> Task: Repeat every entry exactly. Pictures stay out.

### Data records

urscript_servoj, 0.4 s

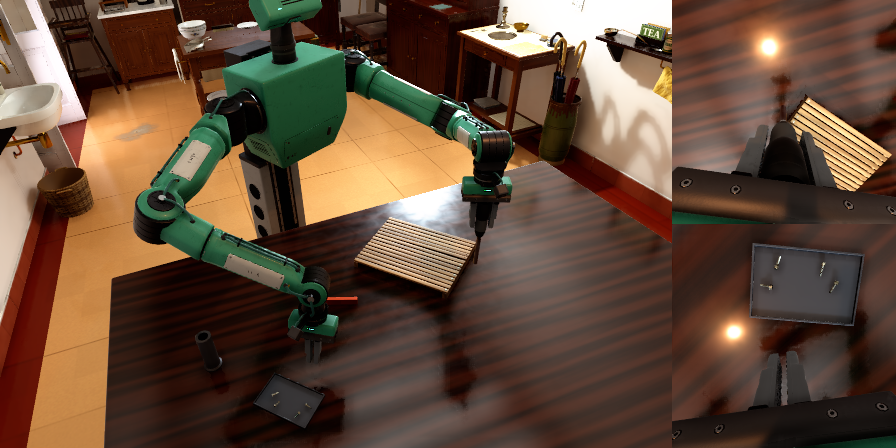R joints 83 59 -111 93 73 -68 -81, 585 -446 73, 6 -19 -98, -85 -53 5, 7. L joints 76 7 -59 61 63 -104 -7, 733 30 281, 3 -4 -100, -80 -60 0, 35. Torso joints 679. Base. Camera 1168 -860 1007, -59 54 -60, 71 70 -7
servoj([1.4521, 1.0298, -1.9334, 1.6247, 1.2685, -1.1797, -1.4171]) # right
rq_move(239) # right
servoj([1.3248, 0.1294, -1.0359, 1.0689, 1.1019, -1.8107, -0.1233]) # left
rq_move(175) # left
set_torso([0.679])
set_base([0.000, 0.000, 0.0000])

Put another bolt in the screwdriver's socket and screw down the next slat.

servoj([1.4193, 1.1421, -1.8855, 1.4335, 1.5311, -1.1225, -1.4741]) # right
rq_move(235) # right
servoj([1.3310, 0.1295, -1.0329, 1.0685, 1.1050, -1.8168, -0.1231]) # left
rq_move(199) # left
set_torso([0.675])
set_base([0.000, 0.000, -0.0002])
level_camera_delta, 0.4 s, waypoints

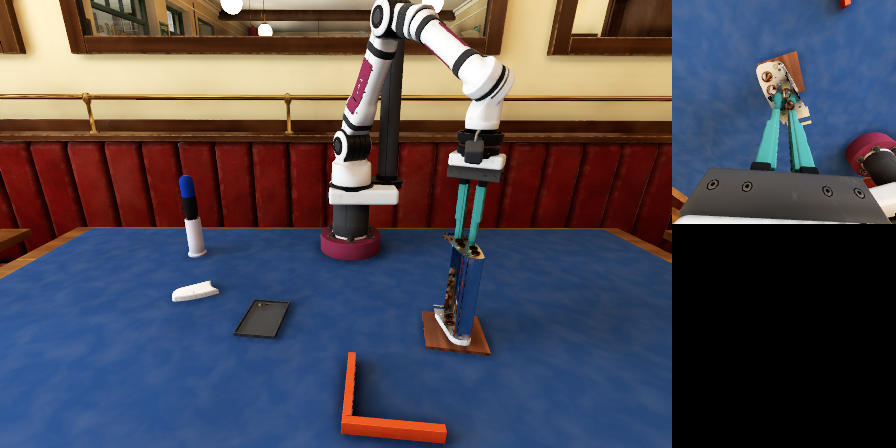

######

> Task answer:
urscript_servoj, 0.4 s

R joints 83 59 -111 93 73 -68 -81, 585 -446 73, 6 -19 -98, -85 -53 5, 7. L joints 76 7 -59 61 63 -104 -7, 733 30 281, 3 -4 -100, -80 -60 0, 35. Torso joints 679. Base. Camera 1168 -860 1007, -59 54 -60, 71 70 -7
servoj([1.4521, 1.0298, -1.9334, 1.6247, 1.2685, -1.1797, -1.4171]) # right
rq_move(239) # right
servoj([1.3248, 0.1294, -1.0359, 1.0689, 1.1019, -1.8107, -0.1233]) # left
rq_move(175) # left
set_torso([0.679])
set_base([0.000, 0.000, 0.0000])

Put another bolt in the screwdriver's socket and screw down the next slat.

servoj([1.4193, 1.1421, -1.8855, 1.4335, 1.5311, -1.1225, -1.4741]) # right
rq_move(235) # right
servoj([1.3310, 0.1295, -1.0329, 1.0685, 1.1050, -1.8168, -0.1231]) # left
rq_move(199) # left
set_torso([0.675])
set_base([0.000, 0.000, -0.0002])
level_camera_delta, 0.4 s, waypoints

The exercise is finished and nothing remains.